The following are two fragments of a minimal code example reproducing
the problem on my machine. The server:

     if (rank == 0) {
         MPI_Open_port(MPI_INFO_NULL, port);
         int fifo = open(argv[1], O_WRONLY);
         write(fifo, port, MPI_MAX_PORT_NAME);
         close(fifo);
         printf("[server] listening on port '%s'\n", port);
         MPI_Comm_accept(port, MPI_INFO_NULL, 0, this, &that);
         printf("[server] connected\n");
         MPI_Close_port(port); }
     MPI_Barrier(this);

and the client:

     if (rank == 0) {
         int fifo = open(buffer, O_RDONLY);
         read(fifo, port, MPI_MAX_PORT_NAME);
         close(fifo);
         printf("[client] connecting to port '%s'\n", port);
         MPI_Comm_connect(port, MPI_INFO_NULL, 0, this, &that);
         printf("[client] connected\n"); }
     MPI_Barrier(this);

where 'this' is the local MPI_COMM_WORLD, and the port name is
transmitted via a named pipe. (Complete code together with a makefile
is attached for reference.)

When the compiled codes are run on one MPI process each:

     mkfifo port
     mpirun -np 1 ./server port &
     mpirun -np 1 ./client port

the connection is established as expected.

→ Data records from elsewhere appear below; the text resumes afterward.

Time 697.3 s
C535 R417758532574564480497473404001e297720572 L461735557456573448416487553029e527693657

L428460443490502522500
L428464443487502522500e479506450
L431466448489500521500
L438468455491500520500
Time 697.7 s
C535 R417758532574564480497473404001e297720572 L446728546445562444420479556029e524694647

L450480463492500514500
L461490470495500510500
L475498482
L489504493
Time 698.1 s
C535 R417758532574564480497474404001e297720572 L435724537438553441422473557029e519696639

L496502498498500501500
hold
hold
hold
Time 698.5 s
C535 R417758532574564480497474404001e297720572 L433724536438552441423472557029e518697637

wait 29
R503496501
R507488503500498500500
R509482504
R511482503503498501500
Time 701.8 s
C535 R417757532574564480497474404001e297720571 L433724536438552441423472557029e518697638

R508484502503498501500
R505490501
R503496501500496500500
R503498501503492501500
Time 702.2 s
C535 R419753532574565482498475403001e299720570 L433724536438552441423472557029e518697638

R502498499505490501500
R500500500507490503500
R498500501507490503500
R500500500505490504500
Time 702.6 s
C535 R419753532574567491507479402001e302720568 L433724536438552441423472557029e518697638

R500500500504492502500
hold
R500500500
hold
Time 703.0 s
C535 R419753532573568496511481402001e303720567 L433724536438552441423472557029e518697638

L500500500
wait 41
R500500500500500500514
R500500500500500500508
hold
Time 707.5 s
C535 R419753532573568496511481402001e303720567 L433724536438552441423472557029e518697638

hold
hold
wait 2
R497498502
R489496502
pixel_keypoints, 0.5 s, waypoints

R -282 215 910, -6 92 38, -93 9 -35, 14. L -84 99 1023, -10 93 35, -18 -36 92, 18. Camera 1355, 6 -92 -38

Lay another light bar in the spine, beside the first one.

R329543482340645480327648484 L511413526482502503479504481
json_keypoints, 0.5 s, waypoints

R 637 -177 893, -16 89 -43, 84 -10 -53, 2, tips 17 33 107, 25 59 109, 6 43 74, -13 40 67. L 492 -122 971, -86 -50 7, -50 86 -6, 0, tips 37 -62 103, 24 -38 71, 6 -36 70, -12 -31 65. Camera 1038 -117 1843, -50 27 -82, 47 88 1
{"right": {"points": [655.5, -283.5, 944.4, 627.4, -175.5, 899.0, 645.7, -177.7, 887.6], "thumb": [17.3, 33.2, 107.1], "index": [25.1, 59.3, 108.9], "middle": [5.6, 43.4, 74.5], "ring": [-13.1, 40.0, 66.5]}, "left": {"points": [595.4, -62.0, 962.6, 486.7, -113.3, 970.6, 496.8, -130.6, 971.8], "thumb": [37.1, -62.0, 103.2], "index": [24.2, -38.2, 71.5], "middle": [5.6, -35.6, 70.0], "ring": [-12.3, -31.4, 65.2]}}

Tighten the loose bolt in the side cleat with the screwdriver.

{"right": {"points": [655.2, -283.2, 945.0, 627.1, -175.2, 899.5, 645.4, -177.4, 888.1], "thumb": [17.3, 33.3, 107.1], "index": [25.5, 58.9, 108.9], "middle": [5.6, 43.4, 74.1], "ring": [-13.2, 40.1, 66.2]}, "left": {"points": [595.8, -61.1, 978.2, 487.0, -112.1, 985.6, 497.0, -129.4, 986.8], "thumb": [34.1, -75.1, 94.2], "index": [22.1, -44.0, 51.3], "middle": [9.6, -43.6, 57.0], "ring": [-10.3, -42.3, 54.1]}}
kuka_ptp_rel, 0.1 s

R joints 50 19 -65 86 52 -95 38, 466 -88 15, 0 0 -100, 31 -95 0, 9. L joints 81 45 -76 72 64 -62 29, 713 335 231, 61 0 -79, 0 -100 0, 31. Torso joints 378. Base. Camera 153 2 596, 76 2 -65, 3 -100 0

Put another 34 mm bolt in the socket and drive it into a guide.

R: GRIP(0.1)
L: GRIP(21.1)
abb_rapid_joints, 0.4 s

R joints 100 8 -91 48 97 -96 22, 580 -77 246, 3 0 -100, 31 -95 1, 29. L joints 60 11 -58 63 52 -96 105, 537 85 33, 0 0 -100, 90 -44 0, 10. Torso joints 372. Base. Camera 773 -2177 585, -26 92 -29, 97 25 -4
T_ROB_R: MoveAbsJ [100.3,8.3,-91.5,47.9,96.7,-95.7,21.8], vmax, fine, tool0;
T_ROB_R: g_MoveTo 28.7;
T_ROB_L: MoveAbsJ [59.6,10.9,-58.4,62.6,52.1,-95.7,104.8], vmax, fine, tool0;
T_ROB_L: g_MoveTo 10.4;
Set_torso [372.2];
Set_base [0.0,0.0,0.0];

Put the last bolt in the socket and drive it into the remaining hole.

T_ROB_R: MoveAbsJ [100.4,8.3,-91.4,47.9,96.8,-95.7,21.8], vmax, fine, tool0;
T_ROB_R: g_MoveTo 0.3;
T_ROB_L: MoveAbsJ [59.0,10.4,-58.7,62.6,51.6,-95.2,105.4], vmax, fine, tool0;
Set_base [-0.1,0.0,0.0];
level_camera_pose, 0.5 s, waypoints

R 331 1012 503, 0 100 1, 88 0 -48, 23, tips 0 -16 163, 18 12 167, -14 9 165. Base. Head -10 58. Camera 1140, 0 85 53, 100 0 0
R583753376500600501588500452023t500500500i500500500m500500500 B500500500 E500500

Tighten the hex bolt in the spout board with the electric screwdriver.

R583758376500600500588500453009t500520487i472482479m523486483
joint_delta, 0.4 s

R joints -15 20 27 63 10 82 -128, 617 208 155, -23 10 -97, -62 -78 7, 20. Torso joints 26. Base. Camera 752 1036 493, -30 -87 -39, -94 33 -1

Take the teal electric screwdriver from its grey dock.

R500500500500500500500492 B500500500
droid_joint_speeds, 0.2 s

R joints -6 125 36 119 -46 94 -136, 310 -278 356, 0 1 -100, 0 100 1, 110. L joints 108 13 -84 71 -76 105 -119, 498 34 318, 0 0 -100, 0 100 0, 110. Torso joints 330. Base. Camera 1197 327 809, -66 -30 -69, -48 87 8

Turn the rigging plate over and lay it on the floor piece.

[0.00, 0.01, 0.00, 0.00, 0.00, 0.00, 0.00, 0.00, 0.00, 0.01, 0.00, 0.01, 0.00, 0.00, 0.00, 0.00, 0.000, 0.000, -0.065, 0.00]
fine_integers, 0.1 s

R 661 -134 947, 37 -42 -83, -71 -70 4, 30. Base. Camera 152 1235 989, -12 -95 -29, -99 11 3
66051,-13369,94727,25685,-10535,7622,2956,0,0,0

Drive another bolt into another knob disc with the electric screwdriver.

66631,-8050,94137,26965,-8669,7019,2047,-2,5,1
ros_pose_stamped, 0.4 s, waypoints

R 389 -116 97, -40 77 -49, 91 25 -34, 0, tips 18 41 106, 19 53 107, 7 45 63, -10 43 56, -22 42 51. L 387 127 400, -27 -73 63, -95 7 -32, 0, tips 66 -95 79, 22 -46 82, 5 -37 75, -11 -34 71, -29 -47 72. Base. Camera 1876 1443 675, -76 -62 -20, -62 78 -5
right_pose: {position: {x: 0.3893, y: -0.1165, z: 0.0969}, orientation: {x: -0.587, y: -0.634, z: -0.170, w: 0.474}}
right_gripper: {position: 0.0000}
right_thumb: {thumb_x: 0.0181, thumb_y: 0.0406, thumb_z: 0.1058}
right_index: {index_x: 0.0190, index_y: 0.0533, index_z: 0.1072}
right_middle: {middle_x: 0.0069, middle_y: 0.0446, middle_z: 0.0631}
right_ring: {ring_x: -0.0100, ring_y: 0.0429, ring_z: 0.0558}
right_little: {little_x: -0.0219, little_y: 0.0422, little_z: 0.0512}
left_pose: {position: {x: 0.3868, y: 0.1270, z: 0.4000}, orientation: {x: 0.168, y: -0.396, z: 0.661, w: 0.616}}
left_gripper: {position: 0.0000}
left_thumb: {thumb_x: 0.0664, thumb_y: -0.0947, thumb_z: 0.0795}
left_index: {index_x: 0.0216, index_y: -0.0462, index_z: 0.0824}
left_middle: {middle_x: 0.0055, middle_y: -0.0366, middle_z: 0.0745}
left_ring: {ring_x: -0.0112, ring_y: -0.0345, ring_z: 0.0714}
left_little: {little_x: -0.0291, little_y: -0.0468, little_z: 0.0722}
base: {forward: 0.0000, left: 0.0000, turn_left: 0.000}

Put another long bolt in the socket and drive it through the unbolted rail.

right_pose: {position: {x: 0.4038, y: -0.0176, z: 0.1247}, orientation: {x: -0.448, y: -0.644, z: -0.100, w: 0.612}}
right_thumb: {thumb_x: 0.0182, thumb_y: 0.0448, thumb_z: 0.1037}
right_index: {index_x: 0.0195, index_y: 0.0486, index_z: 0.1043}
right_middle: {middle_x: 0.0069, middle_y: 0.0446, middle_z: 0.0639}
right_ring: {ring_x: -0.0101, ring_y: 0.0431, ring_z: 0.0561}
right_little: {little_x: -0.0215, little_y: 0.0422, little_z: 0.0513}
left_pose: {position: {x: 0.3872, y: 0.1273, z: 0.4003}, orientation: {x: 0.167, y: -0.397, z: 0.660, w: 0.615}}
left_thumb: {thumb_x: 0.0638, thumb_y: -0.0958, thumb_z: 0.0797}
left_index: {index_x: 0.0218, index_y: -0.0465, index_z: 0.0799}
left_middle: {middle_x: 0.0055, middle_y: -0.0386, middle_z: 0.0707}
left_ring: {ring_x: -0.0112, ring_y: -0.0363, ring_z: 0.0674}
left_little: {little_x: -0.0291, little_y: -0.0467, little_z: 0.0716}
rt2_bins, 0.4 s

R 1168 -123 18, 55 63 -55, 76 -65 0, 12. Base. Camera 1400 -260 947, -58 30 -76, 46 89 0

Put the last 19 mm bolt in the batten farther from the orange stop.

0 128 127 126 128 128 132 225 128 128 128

With more than one process
on either side, however, the execution blocks at the connect-accept step
(i.e., after the 'listening' and 'connecting' messages are printed, but
before the 'connected' messages are); using the attached code,

     make NS=2 run

or

     make NC=2 run

should reproduce the problem.

I'm using OpenMPI on two different machines: 1.4 on a 2-core laptop, and
1.3.3 on a large supercomputer, having the same problem on both. Where
do I go wrong?

One more, related question: once I manage to establish an
intercommunicator for two multi-process MPI groups, can any process in
one group send a message to any process in the other, directly, or does
the communication have to go through the root nodes?

Regards,
Wacek